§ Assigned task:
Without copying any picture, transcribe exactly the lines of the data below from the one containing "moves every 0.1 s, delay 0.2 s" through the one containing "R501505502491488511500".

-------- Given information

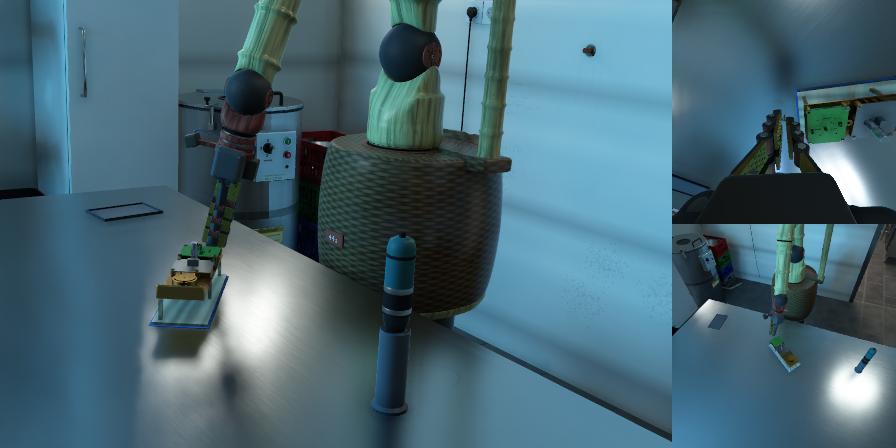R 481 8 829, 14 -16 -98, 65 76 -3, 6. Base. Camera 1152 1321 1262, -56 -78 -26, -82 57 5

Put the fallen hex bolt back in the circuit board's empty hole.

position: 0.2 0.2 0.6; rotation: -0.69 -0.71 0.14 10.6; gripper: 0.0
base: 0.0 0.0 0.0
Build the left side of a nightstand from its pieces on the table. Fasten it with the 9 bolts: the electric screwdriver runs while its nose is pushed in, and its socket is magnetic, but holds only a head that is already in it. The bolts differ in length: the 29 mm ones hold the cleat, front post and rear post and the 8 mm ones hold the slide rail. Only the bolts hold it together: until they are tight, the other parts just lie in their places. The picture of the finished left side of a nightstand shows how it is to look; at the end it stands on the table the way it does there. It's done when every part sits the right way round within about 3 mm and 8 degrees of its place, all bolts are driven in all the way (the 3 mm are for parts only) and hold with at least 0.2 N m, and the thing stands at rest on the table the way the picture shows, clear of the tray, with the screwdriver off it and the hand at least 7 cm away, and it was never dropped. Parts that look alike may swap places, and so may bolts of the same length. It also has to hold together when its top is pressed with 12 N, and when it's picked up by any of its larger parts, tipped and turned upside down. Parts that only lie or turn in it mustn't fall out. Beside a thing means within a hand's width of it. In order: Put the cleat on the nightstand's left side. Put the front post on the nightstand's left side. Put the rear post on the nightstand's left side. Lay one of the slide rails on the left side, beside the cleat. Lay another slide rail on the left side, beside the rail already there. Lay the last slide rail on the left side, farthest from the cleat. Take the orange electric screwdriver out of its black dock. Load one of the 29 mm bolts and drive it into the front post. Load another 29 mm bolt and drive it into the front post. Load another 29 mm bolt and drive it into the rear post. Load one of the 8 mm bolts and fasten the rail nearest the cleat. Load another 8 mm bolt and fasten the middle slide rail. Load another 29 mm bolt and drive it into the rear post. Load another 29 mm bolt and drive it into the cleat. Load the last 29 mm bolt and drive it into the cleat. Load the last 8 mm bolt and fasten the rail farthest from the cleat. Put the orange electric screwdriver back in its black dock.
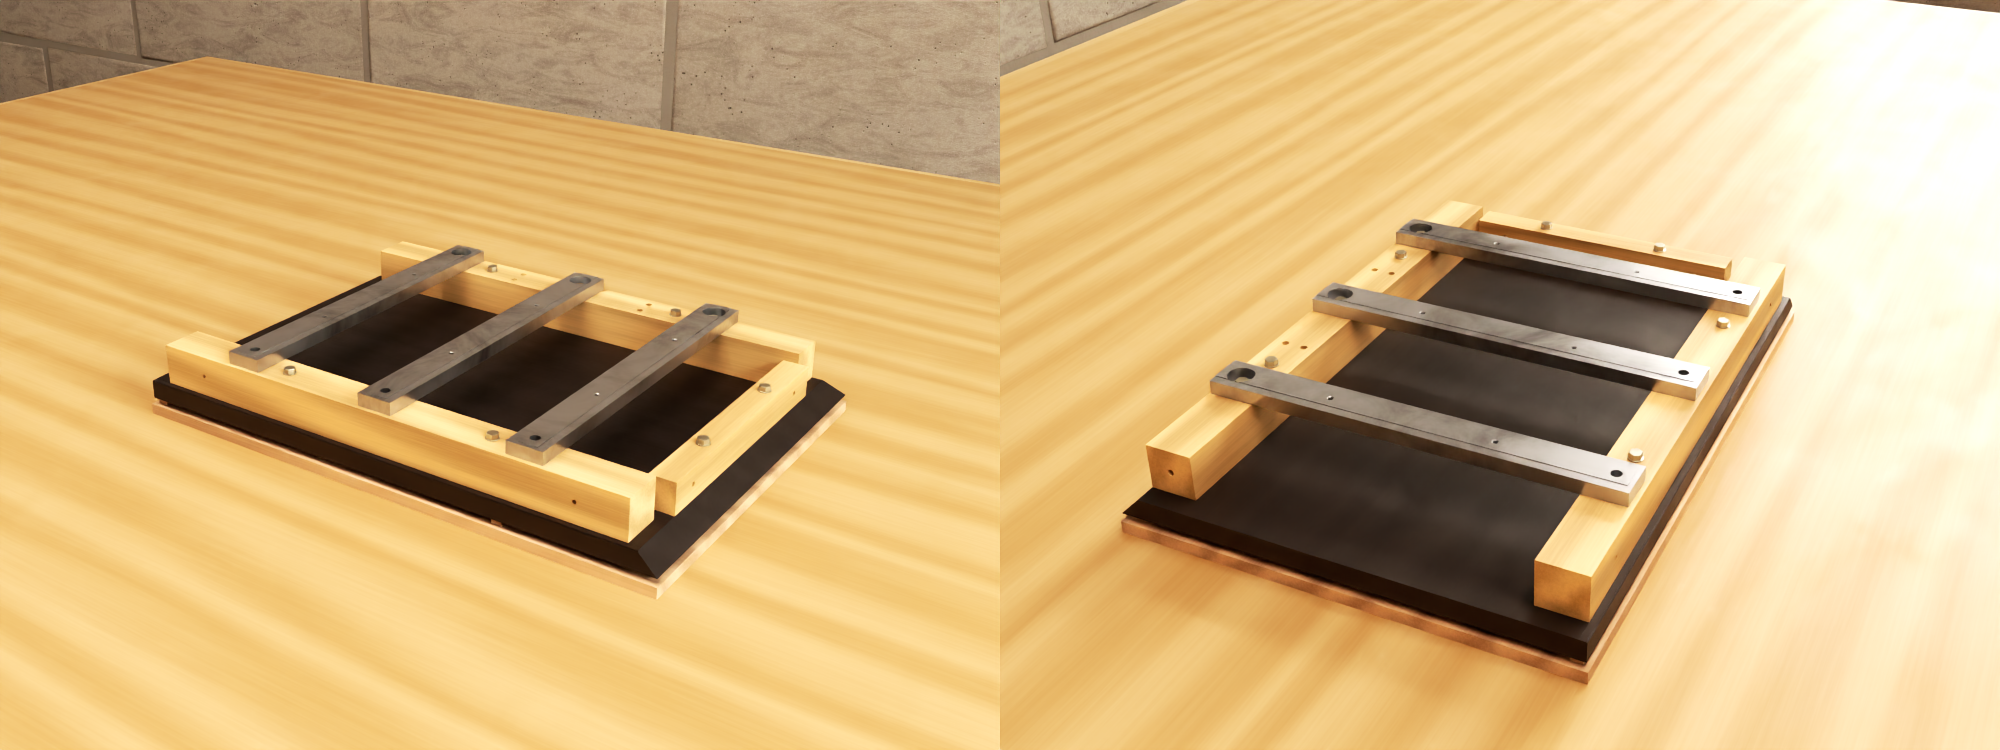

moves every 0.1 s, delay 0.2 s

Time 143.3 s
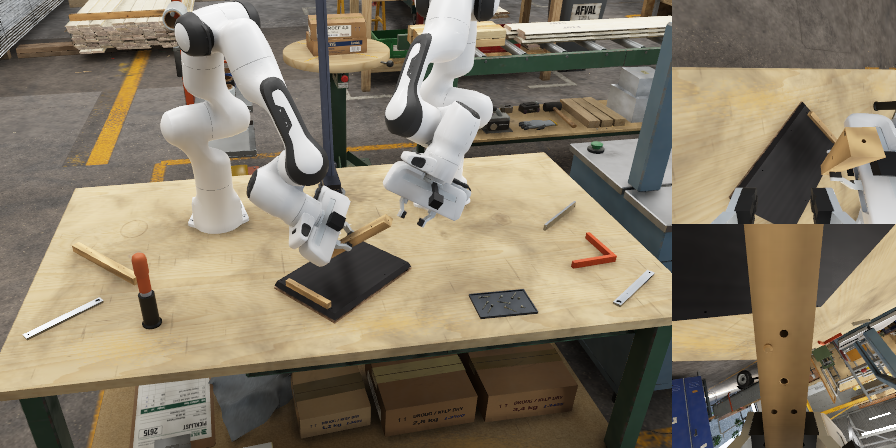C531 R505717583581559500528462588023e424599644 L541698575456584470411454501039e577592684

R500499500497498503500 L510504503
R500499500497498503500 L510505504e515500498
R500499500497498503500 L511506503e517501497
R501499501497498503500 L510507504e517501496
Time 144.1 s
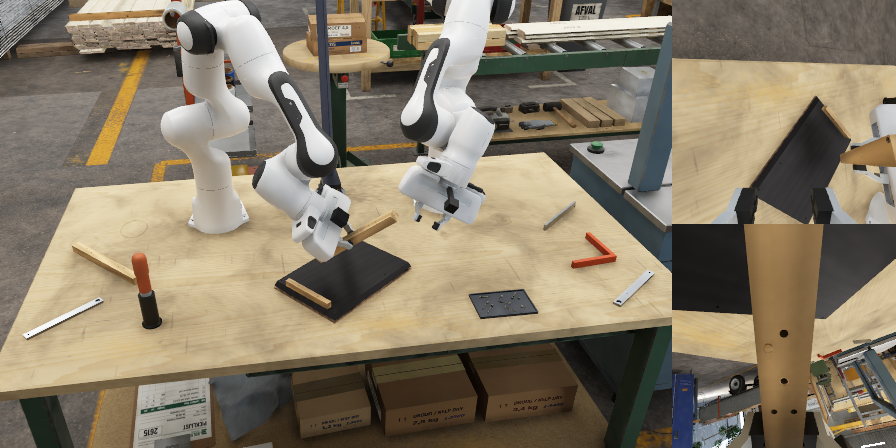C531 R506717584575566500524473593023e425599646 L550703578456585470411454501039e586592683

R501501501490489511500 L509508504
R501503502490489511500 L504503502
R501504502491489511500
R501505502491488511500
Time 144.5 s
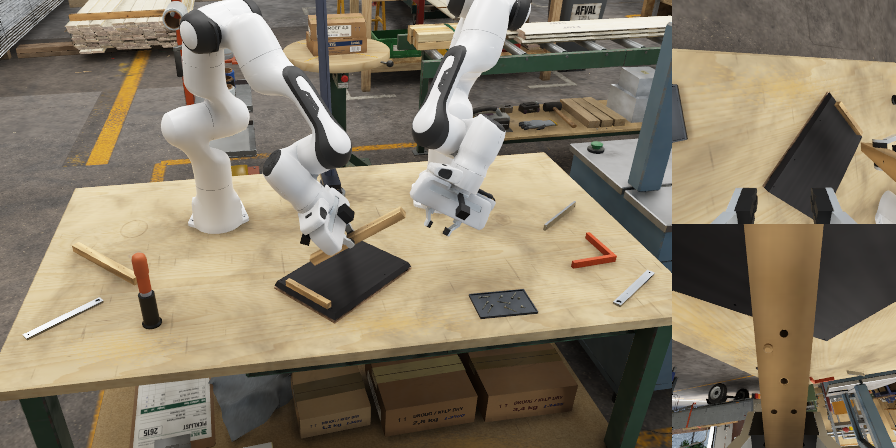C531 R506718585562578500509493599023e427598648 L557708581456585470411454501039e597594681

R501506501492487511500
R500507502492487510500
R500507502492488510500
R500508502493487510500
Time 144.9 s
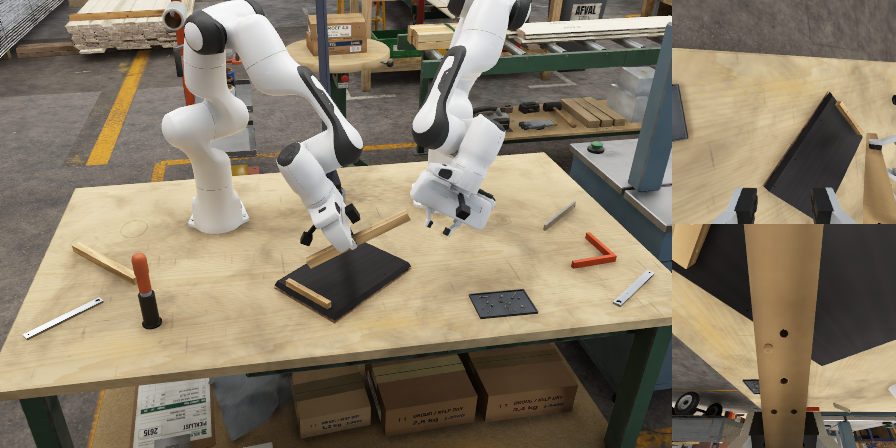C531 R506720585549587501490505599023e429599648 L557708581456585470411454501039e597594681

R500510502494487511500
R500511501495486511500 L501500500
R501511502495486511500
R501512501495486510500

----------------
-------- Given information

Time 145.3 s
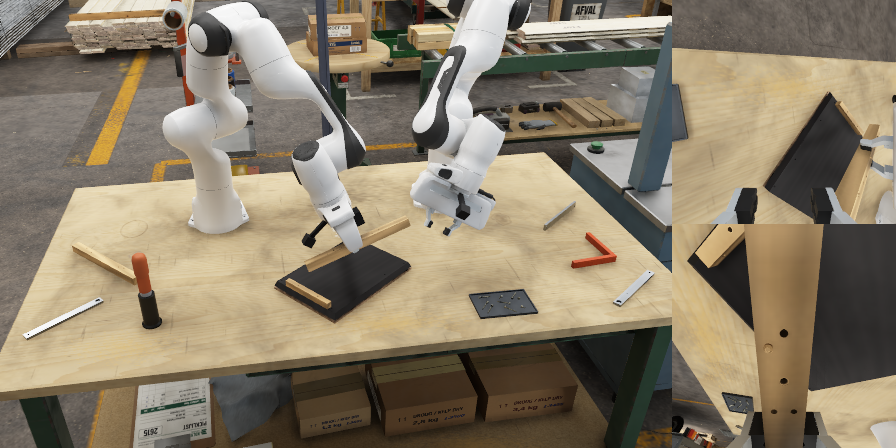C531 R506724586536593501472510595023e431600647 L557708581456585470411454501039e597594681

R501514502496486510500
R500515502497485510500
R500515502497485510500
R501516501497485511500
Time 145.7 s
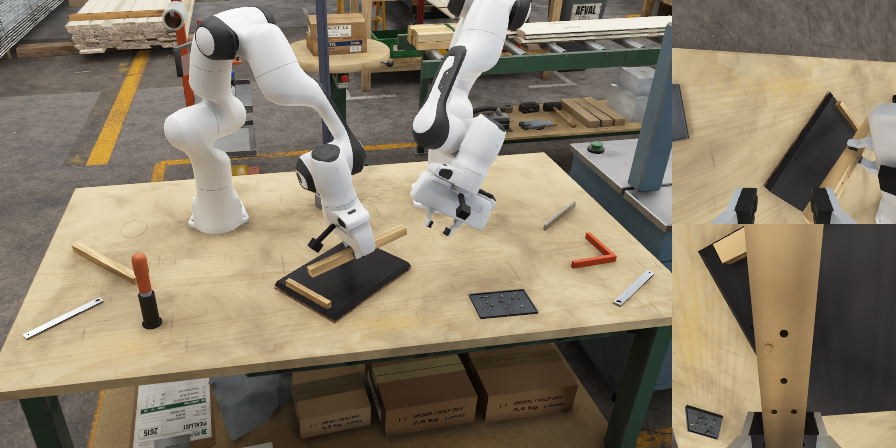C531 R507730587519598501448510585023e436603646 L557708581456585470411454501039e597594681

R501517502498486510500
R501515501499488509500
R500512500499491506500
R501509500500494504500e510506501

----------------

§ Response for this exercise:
moves every 0.1 s, delay 0.2 s

Time 143.3 s
C531 R505717583581559500528462588023e424599644 L541698575456584470411454501039e577592684

R500499500497498503500 L510504503
R500499500497498503500 L510505504e515500498
R500499500497498503500 L511506503e517501497
R501499501497498503500 L510507504e517501496
Time 144.1 s
C531 R506717584575566500524473593023e425599646 L550703578456585470411454501039e586592683

R501501501490489511500 L509508504
R501503502490489511500 L504503502
R501504502491489511500
R501505502491488511500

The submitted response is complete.